Is Stratasys, Ltd. (NASDAQ:SSYS) going to take off soon? Prominent investors are taking a bearish view. The number of long hedge fund bets fell by 3 in recent months.
At the moment, there are a multitude of gauges shareholders can use to watch Mr. Market. A couple of the best are hedge fund and insider trading activity. At Insider Monkey, our research analyses have shown that, historically, those who follow the top picks of the best fund managers can outclass the market by a solid margin (see just how much).
Just as integral, positive insider trading sentiment is another way to parse down the marketplace. Just as you'd expect, there are plenty of motivations for a bullish insider to drop shares of his or her company, but just one, very clear reason why they would initiate a purchase. Several academic studies have demonstrated the valuable potential of this tactic if shareholders understand what to do (learn more here).

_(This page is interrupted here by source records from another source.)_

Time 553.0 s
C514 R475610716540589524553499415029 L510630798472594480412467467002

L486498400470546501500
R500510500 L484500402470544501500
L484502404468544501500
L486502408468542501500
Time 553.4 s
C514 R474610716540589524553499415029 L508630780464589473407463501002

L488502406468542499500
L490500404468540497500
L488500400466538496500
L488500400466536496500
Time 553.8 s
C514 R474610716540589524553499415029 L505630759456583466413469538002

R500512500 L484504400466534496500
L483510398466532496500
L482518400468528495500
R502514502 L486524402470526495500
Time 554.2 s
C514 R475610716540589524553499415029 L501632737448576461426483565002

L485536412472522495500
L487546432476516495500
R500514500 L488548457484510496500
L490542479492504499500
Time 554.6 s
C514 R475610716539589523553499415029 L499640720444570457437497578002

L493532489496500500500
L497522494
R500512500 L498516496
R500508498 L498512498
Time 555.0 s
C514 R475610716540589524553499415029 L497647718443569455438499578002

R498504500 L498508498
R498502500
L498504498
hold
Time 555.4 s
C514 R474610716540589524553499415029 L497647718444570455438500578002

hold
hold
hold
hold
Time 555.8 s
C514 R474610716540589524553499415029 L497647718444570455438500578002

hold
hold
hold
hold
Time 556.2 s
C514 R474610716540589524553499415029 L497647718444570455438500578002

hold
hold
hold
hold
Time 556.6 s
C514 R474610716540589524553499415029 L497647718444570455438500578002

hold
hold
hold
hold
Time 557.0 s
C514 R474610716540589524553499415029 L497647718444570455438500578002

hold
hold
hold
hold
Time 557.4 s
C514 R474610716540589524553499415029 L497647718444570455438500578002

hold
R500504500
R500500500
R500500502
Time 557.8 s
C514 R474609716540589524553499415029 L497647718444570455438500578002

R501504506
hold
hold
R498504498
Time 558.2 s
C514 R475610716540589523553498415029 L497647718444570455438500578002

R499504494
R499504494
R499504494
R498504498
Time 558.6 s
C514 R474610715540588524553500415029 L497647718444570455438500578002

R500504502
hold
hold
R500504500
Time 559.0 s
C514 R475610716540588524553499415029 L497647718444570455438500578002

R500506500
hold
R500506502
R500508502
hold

Now, it's important to take a peek at the latest action encompassing Stratasys, Ltd. (NASDAQ:SSYS).
At the end of the fourth quarter, a total of 12 of the hedge funds we track held long positions in this stock, a change of -20% from the previous quarter. With hedgies' capital changing hands, there exists a select group of noteworthy hedge fund managers who were increasing their holdings significantly.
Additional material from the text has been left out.